Without limits, someone could send millions of requests per second and crash the server (DDoS attack).

The Solution: Token Bucket

Imagine a bucket that holds tokens:

  • Bucket starts full (e.g., 10 tokens)
  • Each request costs 1 token
  • Tokens refill at a fixed rate (e.g., 3/second)
  • If bucket is empty β†’ request is blocked
Time 0s:  [●●●●●●●●●●]  10 tokens
Request:  [●●●●●●●●●]   9 tokens (1 used)
Request:  [●●●●●●●●]    8 tokens
...
Time 1s:  [●●●●●●●●●●●] refill +3 β†’ capped at 10

C++ file: core/RateLimiter.cpp

void refill(Bucket& b) {
    double elapsed = time_since_last_refill;
    b.tokens = min(maxTokens, b.tokens + elapsed * refillRate);
}

bool allowRequest(string ip) {
    refill(bucket[ip]);
    if (bucket[ip].tokens >= 1) {
        bucket[ip].tokens -= 1;
        return true;   // allowed
    }
    return false;      // blocked
}

Each IP gets its own bucket β€” so one abuser doesn't affect others.


⏱️ URL Expiry (TTL)

TTL = Time To Live β€” how long a URL stays valid.

struct UrlEntry {
    string longUrl;
    time_point expiresAt;  // when it dies
    bool hasExpiry;
};

When find() is called:

if (entry.hasExpiry && now > entry.expiresAt) {
    store.erase(shortCode);  // auto-delete
    return "";               // expired
}

Use cases:

  • Promo links that expire after a sale
  • Event links that expire after the event
  • Temporary file sharing links

πŸ”„ Consistent Hashing β€” Distributed Storage

The Problem

What if you have 3 database servers and need to decide which server stores which URL?

Naive approach: server = id % 3

  • Server 0 β†’ IDs: 0, 3, 6, 9...
  • Server 1 β†’ IDs: 1, 4, 7, 10...
  • Problem: if you add a 4th server, all mappings change!

The Solution: Consistent Hashing

Place servers on a ring (0 to 2Β³Β²). Each URL hashes to a point on the ring, and goes to the nearest server clockwise.

        Node 1
          β”‚
   ───────●───────
  /                \
●                   ●
Node 3           Node 2
  \                /
   ───────────────

When you add/remove a node, only the URLs near that node move β€” not everything.

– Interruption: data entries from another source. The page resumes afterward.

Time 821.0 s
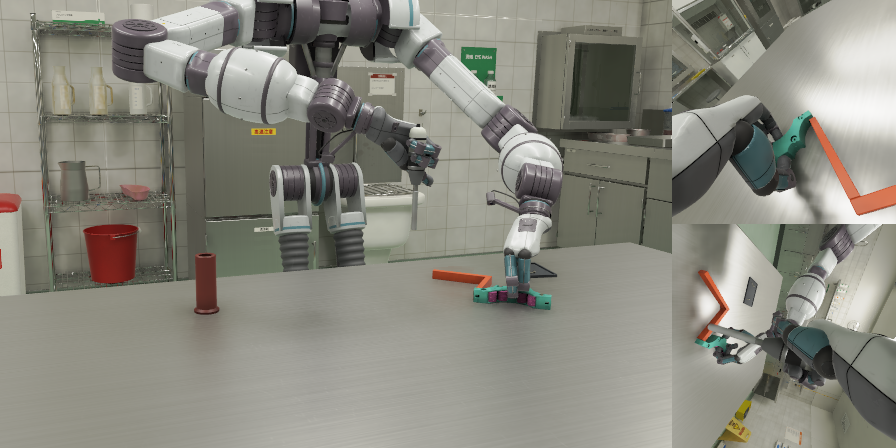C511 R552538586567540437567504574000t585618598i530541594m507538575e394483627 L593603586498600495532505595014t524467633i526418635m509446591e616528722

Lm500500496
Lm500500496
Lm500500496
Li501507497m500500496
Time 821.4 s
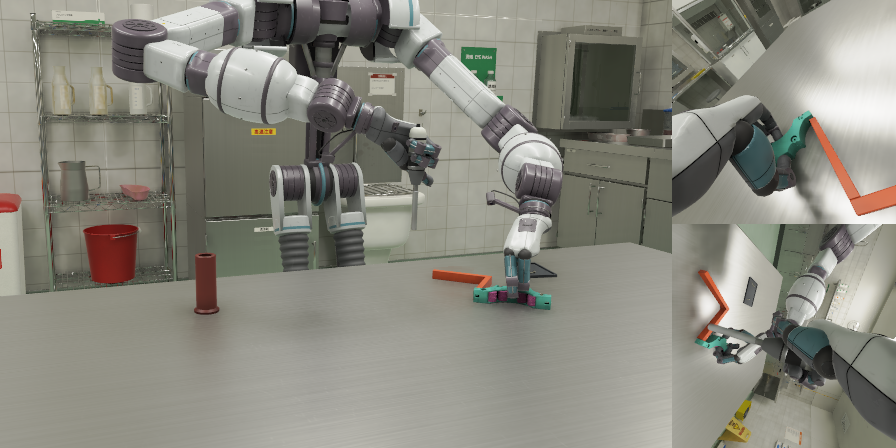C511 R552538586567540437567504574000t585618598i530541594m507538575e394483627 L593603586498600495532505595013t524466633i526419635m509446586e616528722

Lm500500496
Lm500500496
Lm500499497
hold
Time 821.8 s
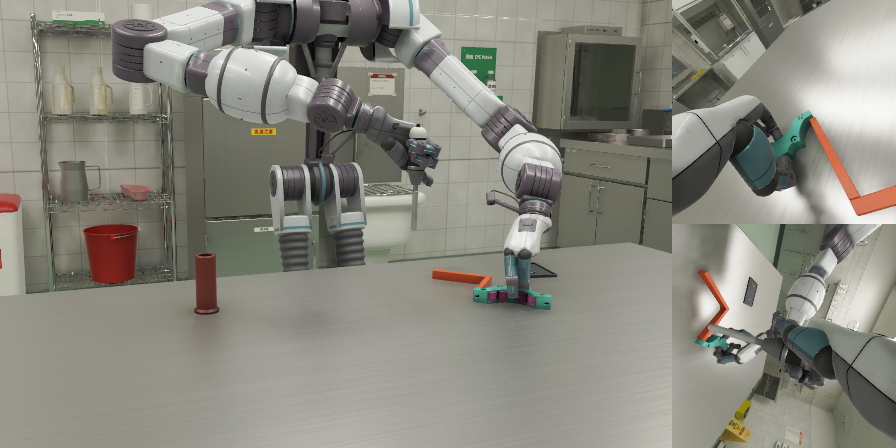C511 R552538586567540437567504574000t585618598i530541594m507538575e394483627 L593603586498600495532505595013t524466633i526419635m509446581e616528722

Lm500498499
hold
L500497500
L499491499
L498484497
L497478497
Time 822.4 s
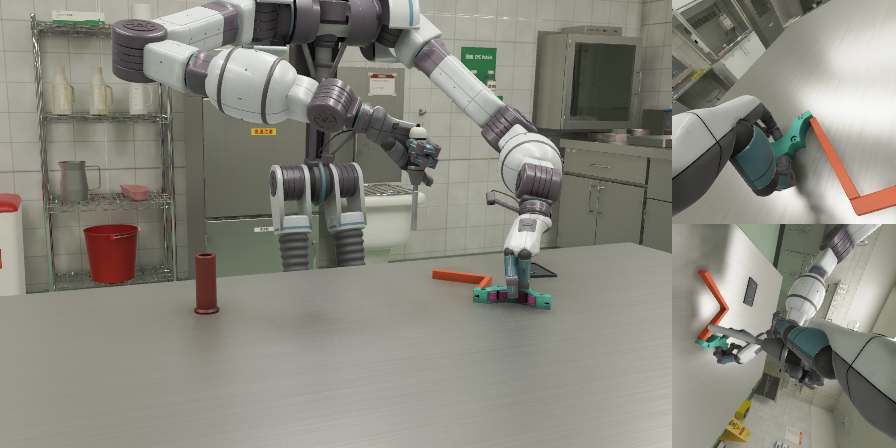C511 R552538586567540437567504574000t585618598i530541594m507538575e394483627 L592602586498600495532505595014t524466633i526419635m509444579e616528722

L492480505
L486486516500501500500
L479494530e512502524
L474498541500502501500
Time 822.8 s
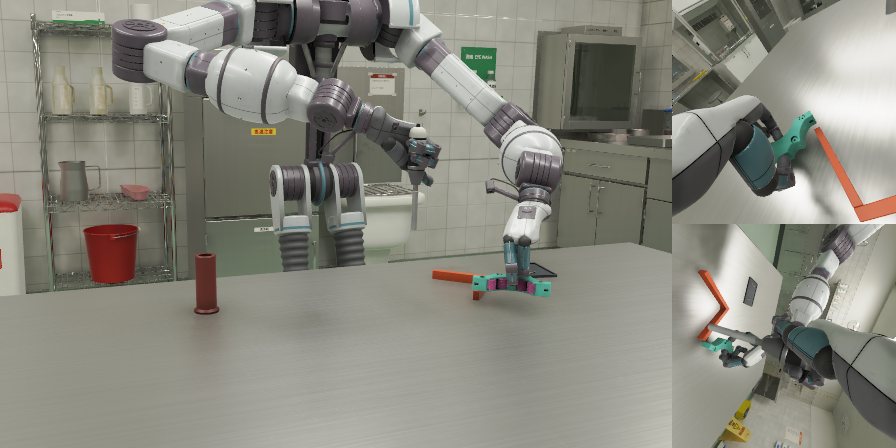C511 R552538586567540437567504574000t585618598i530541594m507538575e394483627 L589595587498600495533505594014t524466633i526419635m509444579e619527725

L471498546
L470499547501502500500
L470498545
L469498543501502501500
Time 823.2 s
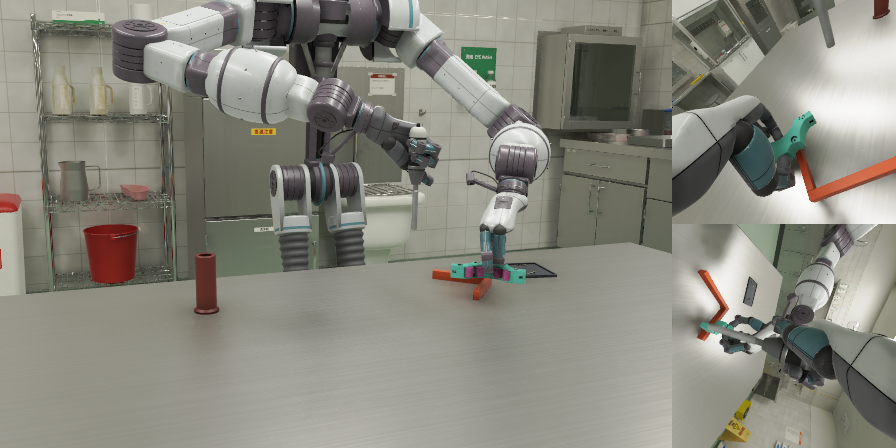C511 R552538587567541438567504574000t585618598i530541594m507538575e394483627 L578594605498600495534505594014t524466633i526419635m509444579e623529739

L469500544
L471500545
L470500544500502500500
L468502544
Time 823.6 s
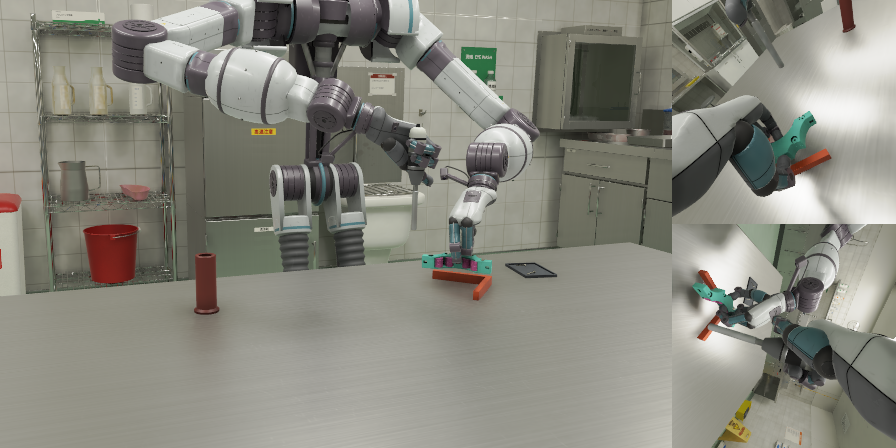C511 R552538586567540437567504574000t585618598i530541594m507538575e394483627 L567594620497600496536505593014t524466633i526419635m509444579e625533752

C++ file: core/consistenthashing.cpp

// Virtual nodes: each real node gets 3 positions on the ring
// This ensures even distribution
ring[hash("NODE_1_0")] = 1;
ring[hash("NODE_1_1")] = 1;
ring[hash("NODE_1_2")] = 1;

πŸ“Š Analytics Tracker

Counts how many times each short URL was clicked.

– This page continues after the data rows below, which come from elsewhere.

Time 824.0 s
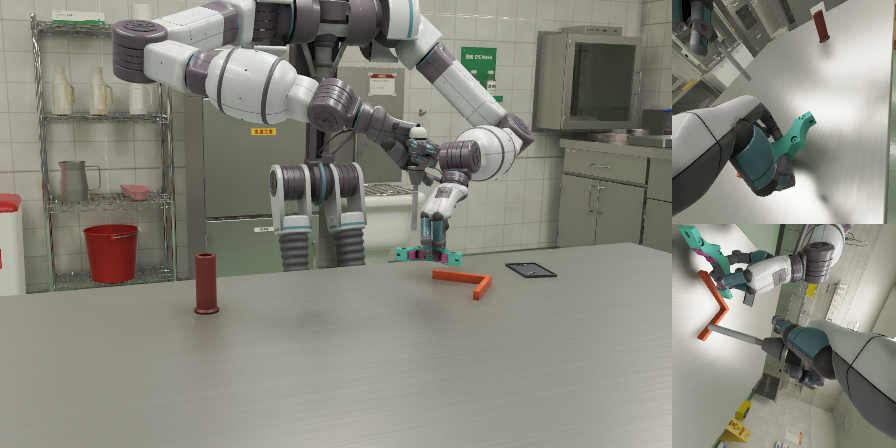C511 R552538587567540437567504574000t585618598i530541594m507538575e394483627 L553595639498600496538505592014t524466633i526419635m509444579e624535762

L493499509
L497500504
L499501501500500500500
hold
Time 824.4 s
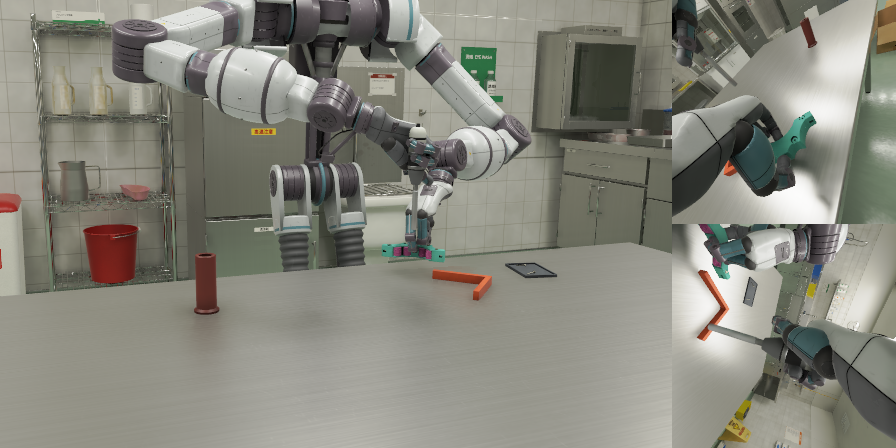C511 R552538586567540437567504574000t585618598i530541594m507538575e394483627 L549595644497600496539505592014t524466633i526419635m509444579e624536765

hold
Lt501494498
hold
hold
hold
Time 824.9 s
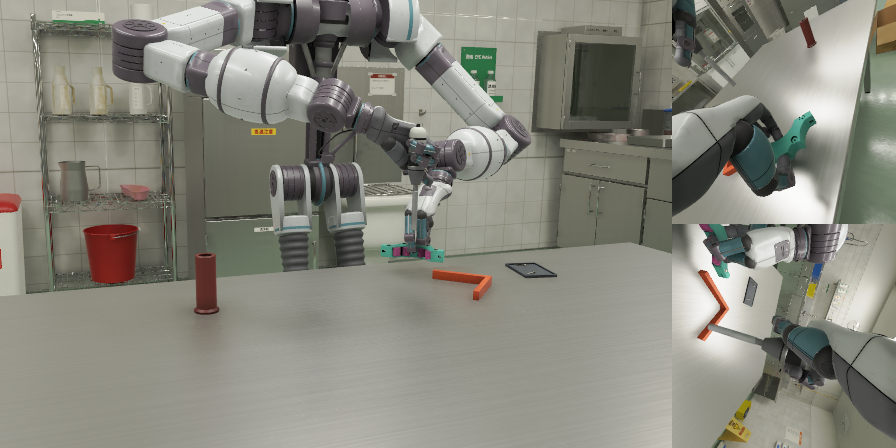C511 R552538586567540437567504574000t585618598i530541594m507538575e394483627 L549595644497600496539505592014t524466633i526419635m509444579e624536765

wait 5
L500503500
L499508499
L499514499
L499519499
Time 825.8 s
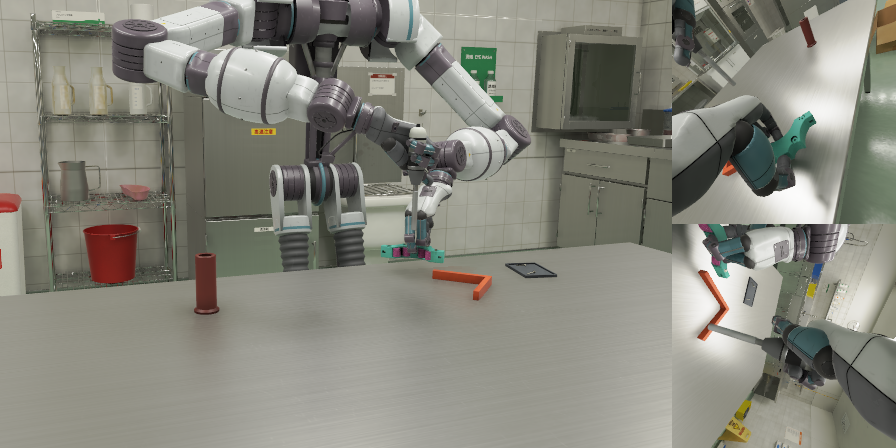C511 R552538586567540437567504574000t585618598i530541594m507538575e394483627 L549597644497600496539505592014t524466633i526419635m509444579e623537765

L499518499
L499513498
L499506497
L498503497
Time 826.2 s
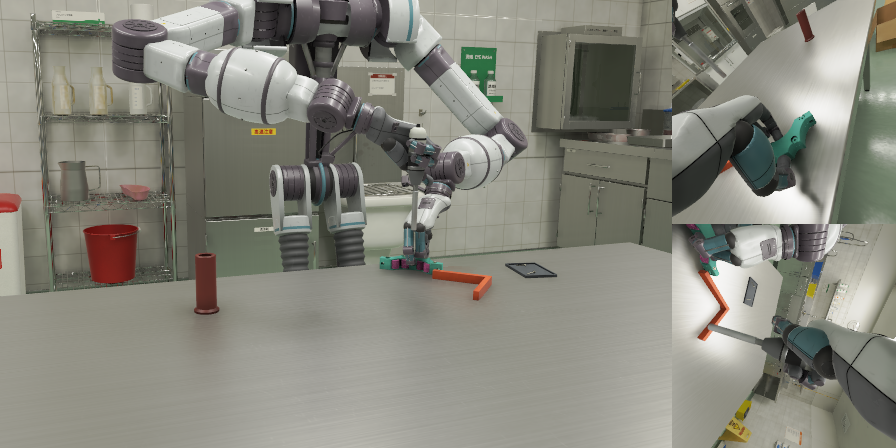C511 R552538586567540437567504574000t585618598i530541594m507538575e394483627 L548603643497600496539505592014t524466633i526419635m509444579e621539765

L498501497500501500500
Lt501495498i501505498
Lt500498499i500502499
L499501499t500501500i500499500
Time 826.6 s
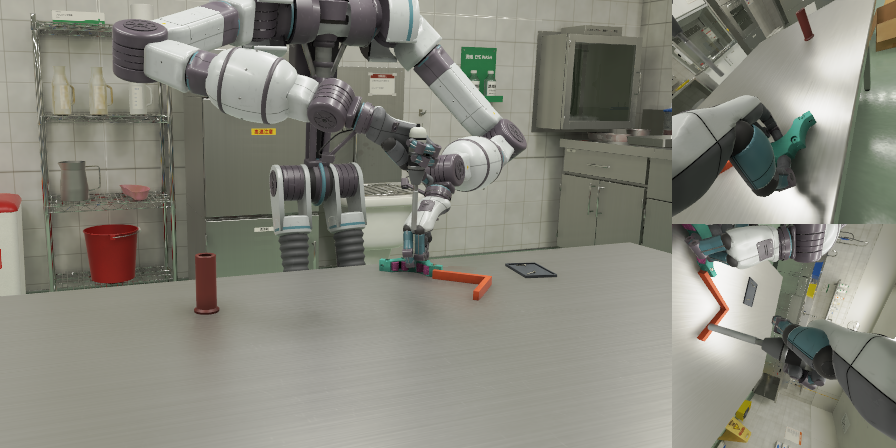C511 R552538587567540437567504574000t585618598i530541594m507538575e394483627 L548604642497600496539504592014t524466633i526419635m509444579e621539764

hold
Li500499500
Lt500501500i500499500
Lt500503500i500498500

unordered_map<string, long long> hitCounts;

void recordHit(string shortCode) {
    hitCounts[shortCode]++;
}

In Node.js: entry.clicks++ every time redirect() is called.


🌐 Node.js Server β€” How the API Works

File: server/server.js

POST /api/shorten

Browser sends:  { longUrl: "https://google.com", ttlSeconds: 3600 }
Server does:    1. Rate limit check
                2. Validate URL format
                3. Generate ID β†’ Base62 encode
                4. Save to urlStore
Server returns: { shortCode: "1", shortUrl: "http://localhost:3000/1" }

GET /:code (redirect)

Browser visits: http://localhost:3000/1
Server does:    1. Check LRU cache
                2. If miss β†’ check urlStore
                3. If expired β†’ return 404
                4. Record click (analytics)
                5. Return 302 redirect
Browser goes:   https://google.com  ← automatically

GET /api/analytics

Returns summary stats: total URLs, total clicks, top URL, active count.

GET /api/urls

Returns full list of all URLs with their metadata.

DELETE /api/urls/:code

Deletes a specific URL from the store and cache.


πŸ–₯️ Frontend β€” How Each Page Works

index.html (Landing Page)

  • Shows hero section with quick-shorten bar
  • Calls POST /api/shorten when you click "Shorten"
  • Calls GET /api/analytics to show live stats

shorten.html (Full Form)

  • Full options: custom alias, TTL selector
  • Calls POST /api/shorten with all options
  • Shows result with copy button and QR code modal
  • QR code drawn on <canvas> using math (no external library)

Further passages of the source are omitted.